Volvo had tremendous success with the iconic 200 Series cars, selling them in North America from the 1975 model year all the way through 1993 (and if you count the Volvo 140, which was the same car from the A pillars rearward, the 240’s history goes back to the middle 1960s). Nearly everybody who bought 240s on our continent did so in order to be safe and/or practical, which meant that the two-door version never sold anywhere near as well as its four-door and wagon brethren. Here’s one of those rare 240 coupes (technically speaking, a two-door sedan), found in a San Jose car graveyard last winter.

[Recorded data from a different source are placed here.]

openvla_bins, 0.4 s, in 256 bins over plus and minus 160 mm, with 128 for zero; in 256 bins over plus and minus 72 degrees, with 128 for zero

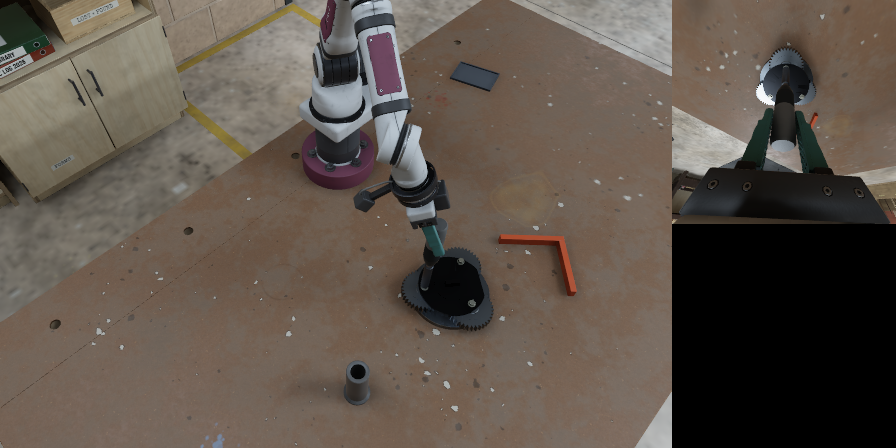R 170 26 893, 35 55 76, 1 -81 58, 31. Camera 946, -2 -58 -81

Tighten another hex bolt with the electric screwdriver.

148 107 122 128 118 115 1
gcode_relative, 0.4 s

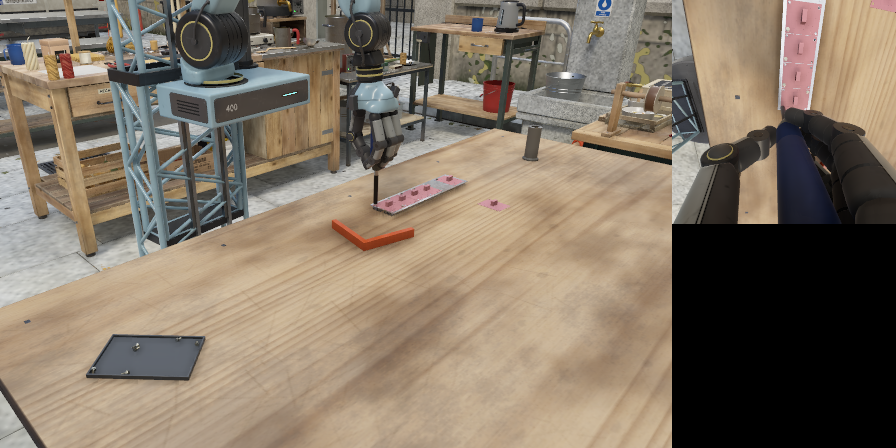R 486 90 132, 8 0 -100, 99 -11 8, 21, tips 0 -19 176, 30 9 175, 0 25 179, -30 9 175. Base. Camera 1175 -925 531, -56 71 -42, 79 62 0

If you’re going to be a stickler about the designation of this car as a two-door sedan and not as a coupe, you’ll also want to call it by the name Volvo used when it was in the showroom: the 1984 Volvo DL. However, everybody in the Volvo world now prefers the original naming system that Volvo used for the 200s back home in Sweden, where you had 2 followed by a numeral indicating the number of engine cylinders and a numeral indicating the number of doors, with the trim-level code after that. So, what we have for today’s Junkyard Gem is a Volvo 242 DL, i.e., the cheapest new 240 Americans could buy in 1984.

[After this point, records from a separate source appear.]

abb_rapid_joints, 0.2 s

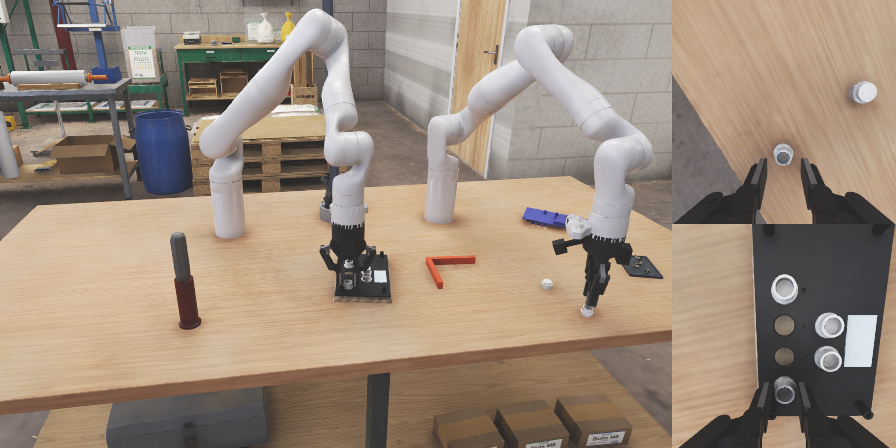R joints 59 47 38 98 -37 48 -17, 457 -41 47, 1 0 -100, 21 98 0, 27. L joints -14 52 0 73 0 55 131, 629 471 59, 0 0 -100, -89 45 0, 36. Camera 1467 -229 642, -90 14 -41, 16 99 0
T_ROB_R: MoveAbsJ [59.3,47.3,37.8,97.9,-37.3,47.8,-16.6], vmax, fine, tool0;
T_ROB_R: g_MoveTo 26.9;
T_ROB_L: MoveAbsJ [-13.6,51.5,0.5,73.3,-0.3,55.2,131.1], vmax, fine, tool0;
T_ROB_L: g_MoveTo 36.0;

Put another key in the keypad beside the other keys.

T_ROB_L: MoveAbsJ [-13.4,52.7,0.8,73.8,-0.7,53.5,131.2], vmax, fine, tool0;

You could get a turbocharged engine from the factory in the 1984 242, but this car has the ordinary naturally-aspirated 2.3-liter straight-four, rated at 111 horsepower.

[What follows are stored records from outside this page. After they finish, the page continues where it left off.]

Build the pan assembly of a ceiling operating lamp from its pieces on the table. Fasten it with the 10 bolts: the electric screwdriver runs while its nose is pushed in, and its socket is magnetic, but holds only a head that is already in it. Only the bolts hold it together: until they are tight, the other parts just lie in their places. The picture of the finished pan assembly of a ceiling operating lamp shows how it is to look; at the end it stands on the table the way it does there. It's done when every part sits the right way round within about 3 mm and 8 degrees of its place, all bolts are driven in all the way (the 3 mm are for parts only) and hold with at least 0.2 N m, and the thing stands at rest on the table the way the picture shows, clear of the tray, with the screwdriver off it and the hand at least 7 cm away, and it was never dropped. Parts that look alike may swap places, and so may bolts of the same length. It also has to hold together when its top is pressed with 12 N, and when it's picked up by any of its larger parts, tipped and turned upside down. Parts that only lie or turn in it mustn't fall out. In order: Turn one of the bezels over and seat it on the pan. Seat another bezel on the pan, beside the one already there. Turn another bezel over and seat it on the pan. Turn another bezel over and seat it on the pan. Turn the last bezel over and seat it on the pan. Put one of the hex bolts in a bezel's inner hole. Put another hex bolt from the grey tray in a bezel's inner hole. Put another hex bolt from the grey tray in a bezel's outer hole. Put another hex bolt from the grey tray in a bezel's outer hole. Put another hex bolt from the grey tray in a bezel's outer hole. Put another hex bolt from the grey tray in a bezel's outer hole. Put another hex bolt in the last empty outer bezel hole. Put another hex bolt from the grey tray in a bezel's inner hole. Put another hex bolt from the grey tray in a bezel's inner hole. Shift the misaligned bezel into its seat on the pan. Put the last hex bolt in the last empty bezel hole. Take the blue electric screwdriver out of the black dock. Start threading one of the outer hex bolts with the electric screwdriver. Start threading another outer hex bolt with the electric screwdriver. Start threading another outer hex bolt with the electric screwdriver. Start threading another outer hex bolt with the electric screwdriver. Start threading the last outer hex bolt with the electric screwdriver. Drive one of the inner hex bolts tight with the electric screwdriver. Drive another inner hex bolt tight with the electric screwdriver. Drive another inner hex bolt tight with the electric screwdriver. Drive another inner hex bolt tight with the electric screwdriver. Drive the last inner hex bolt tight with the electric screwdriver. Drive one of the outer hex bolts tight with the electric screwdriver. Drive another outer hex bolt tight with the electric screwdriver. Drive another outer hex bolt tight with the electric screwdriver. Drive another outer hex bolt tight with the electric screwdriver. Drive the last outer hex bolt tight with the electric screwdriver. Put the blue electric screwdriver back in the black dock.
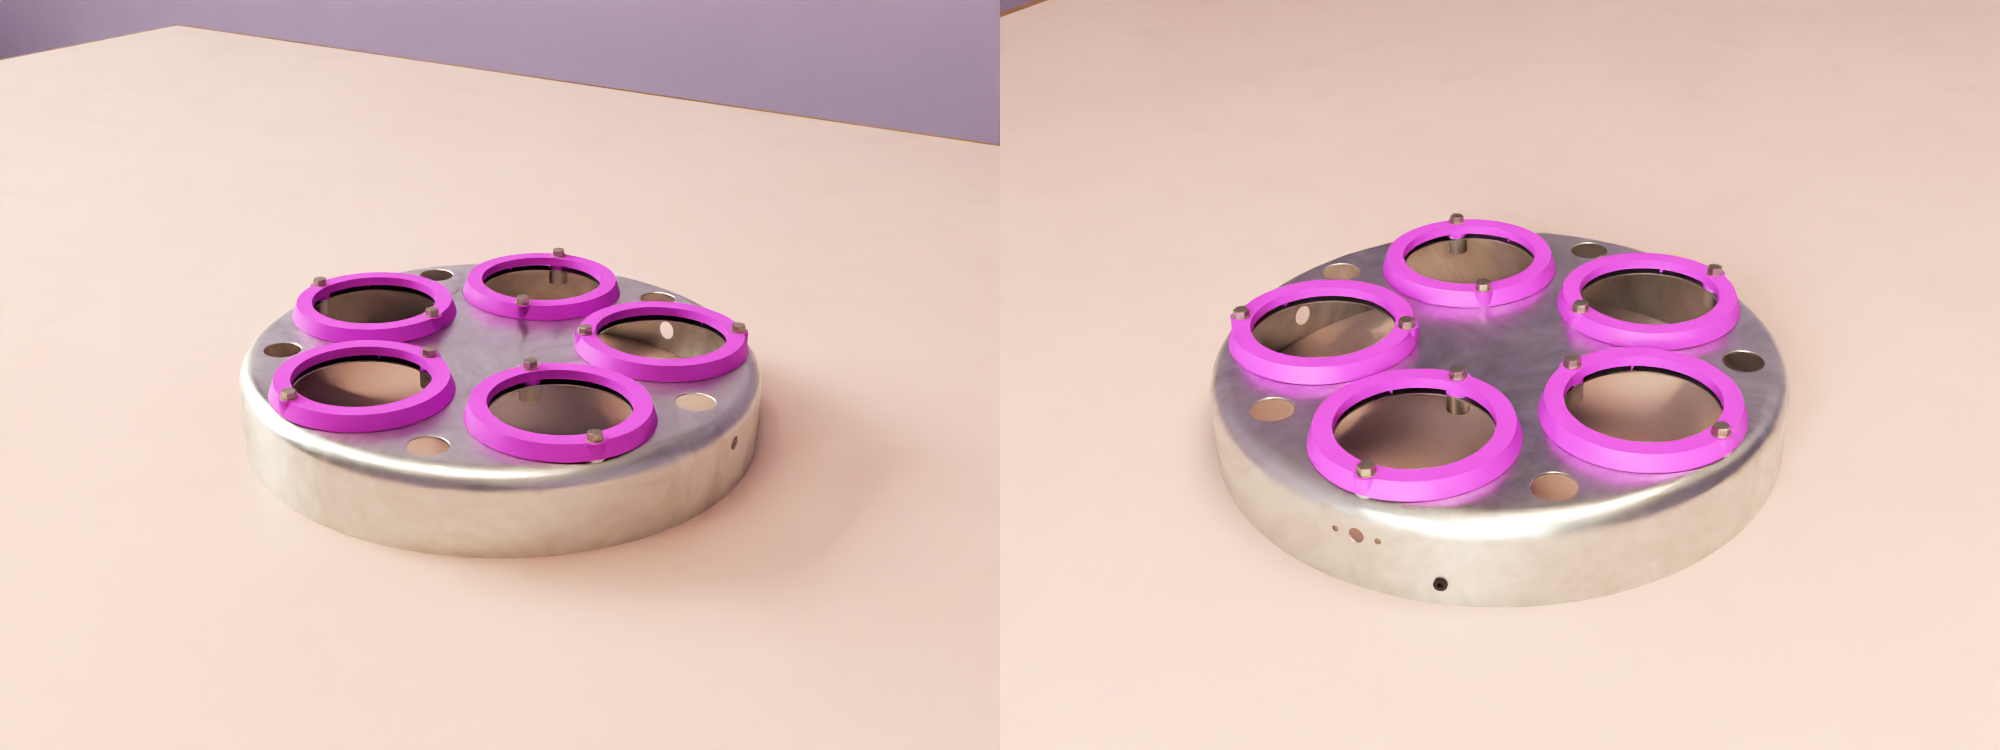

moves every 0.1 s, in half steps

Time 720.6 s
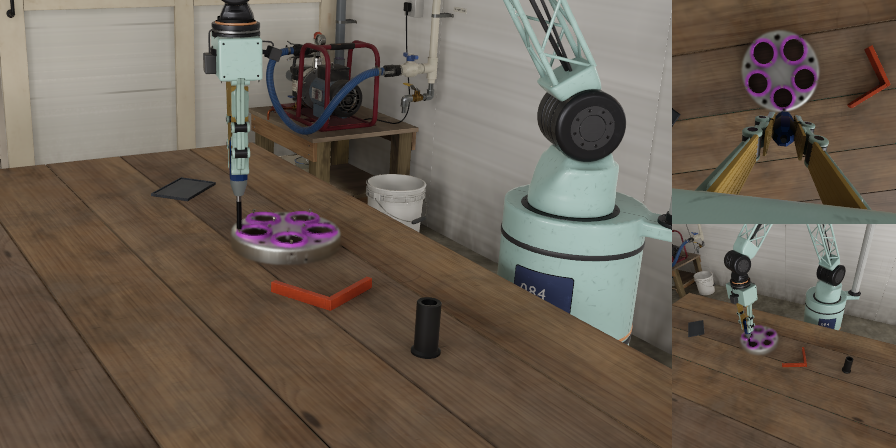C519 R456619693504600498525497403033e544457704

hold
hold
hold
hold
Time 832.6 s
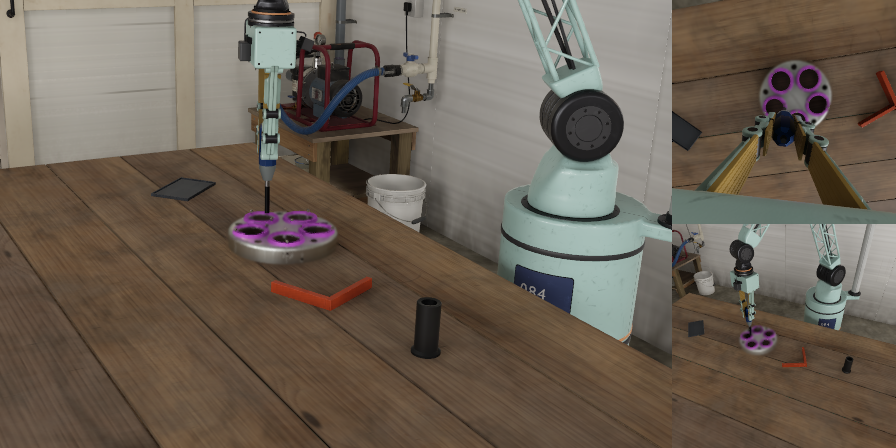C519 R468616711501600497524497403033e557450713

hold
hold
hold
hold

It also has the four-speed manual transmission with overdrive controlled by the button in the middle of the shift knob.
Nearly 230,000 miles on the clock, which is decent for any 1980s car but not spectacular by Volvo 240 standards.
Many Volvo enthusiasts prefer the smooth lines of the coupe to the stodgier sedans and wagons, and this one shows signs of ownership by someone who wasn’t just about listening to NPR while driving safely to the natural-foods store.
Sure enough, it has aftermarket springs and a non-factory rear sway bar. I wish I’d found these parts back in 2007, when I was helping to build a V8-swapped Volvo 244 road racer.
The presence of the keys in a junkyard car, however, usually indicates that it was voluntarily let go by its final owner. Perhaps it was a dealership trade-in that proved to be impossible to sell due to a combination of three pedals, high miles, and lack of truck-shaped body.
The interior looks like it might have been tolerable before it reached this place. I don’t see many 242s in boneyards these days (though I have found a surprising quantity of 262 Bertone Coupes), presumably because members of the ever-shrinking group of 240 aficionados (of which there are many in Northern California) snap up whatever semi-intact two-doors appear for sale.
You’ll find one in every car. You’ll see.
When some incomprehensible codger dumps a load of beer barrels from his horse-drawn wagon in front of your 240 … you’ll know what to do.